AI prediction authority: I still underestimated the speed of AI. It's really possible to achieve "AI R & D automation" by the end of this year.
The rate at which artificial intelligence capabilities are leaping forward is catching even the most meticulous forecasters off guard.
Well - known AI forecasting researcher Ajeya Cotra recently publicly admitted that her prediction of AI progress in 2026, released just two months ago, was significantly too conservative. What triggered this self - correction was the performance of Anthropic's latest model, Claude Opus 4.6, in the METR benchmark test conducted by an authoritative evaluation institution. The "time span" of this model in software engineering has reached approximately 12 hours, far exceeding the level of about 24 hours that Cotra previously predicted for the end of 2026. This means that the actual progress of AI in the field of software engineering is nearly ten months ahead of her prediction.
Even more impactful is that Cotra subsequently raised her probability judgment of "full automation of AI R & D". She maintained the probability of AI completely taking over research concepts and implementation without human intervention by the end of this year at 10%, and clearly stated, "This is the first time I can't find any solid trends to extrapolate from to claim that this won't happen soon." This statement has attracted wide attention in the AI forecasting circle.
Cotra used to be the person in charge of AI safety research funding at Coefficient Giving, one of the world's largest AI safety funding institutions, and currently works at METR, an institution focused on AI capability assessment.
01 Prediction Missed: The Judgment Two Months Ago Is Outdated
On January 14th this year, based on the historical trend that the time span nearly doubled less than twice a year from 2019 to 2025, Cotra predicted that the time span with a 50% success rate for the most advanced model by the end of 2026 would be about 24 hours, and the 80th - percentile prediction was 40 hours.
However, only about two months after she released her prediction, Opus 4.6 was evaluated to have a time span of about 12 hours. In the METR test set, among the 19 software engineering tasks estimated to take humans more than 8 hours, Opus 4.6 was able to complete at least part of 14 of them and stably solve 4 of them. Cotra admitted that it "is no longer credible" that AI agents still fail half of the time on 24 - hour tasks considering there are still a full ten months of progress ahead.
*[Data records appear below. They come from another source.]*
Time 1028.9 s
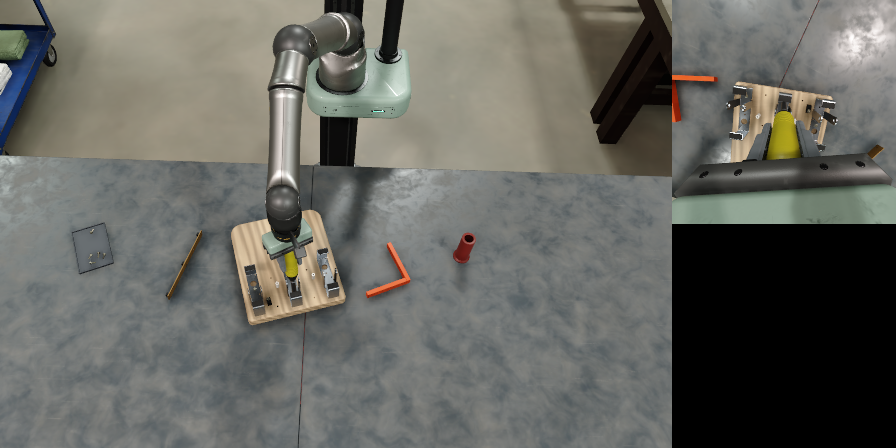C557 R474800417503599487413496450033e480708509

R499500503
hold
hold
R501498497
It's worth noting that Cotra also pointed out that the uncertainty of the current time - span estimation has significantly increased. The 95% confidence interval of Opus 4.6 is from 5.3 hours to 66 hours, partly because the number of long - term tasks is scarce, the time taken by humans to complete them is mostly estimated, and the benchmark test itself is approaching saturation.
02 Capability Boundaries: The Traditional Evaluation Framework Is Failing
As AI agent capabilities approach and even exceed the task magnitude of dozens of hours, Cotra believes that the applicability of the concept of "time span" itself is being challenged.
She pointed out that the decomposability of tasks increases significantly with the increase in scale. A one - hour debugging task can hardly be split and parallelized. A one - day development task can barely be divided into tasks, but the boundaries are blurred. And a project lasting a month or even several months is naturally suitable for being disassembled into multiple parallel subtasks. Once an AI agent can stably complete tasks on the order of 80 hours, theoretically, it can continuously promote projects of any scale through the method of an "AI management layer" assigning tasks and an "AI execution layer" advancing in parallel.
Cotra's colleague Tom therefore proposed using the calendar time required for a large - scale team to complete a task, rather than single - person man - hours, as a better indicator to measure "intrinsic difficulty". Cotra believes that as AI enters this new magnitude, the "single - person time" indicator may start to show super - exponential growth, making it extremely difficult to estimate the upper limit of software engineering capabilities by the end of the year.
She also admitted that this large - scale task decomposition will not work perfectly in practice. The intuitive understanding of the overall background by project participants is difficult to be completely replaced by Jira tickets or Asana tasks. But she believes that for a fairly large class of software projects, this model "may be unexpectedly effective".
03 Key Node: AI R & D Automation May Become a Reality This Year
Among all the predictions, the most attention - grabbing is Cotra's probability judgment of "full automation of AI R & D".
She defined this probability as: the AI system completely undertakes the research concept and implementation work without human participation. In her prediction in January, she gave a probability of 10%, and after the release, she received feedback from several peers in the AI forecasting field, who thought this number was too high. But after the performance of Opus 4.6 came out, she said that 10% "again feels within a reasonable range".
Cotra also remains cautious. She pointed out that fully automated AI R & D not only requires software engineering capabilities, but also needs to make breakthroughs in areas such as "research judgment" and "creativity", which are precisely the areas where current AI systems are still significantly lacking compared to human researchers. She believes that the possibility of achieving this goal within the next three to five years is much higher than within this year.
But her wording has undergone a fundamental change: "This is the first time I can't find any solid trends to extrapolate from to claim that it won't happen soon."
This article is from the WeChat official account "Hard AI", author: Focused on technology R & D. Republished by 36Kr with permission.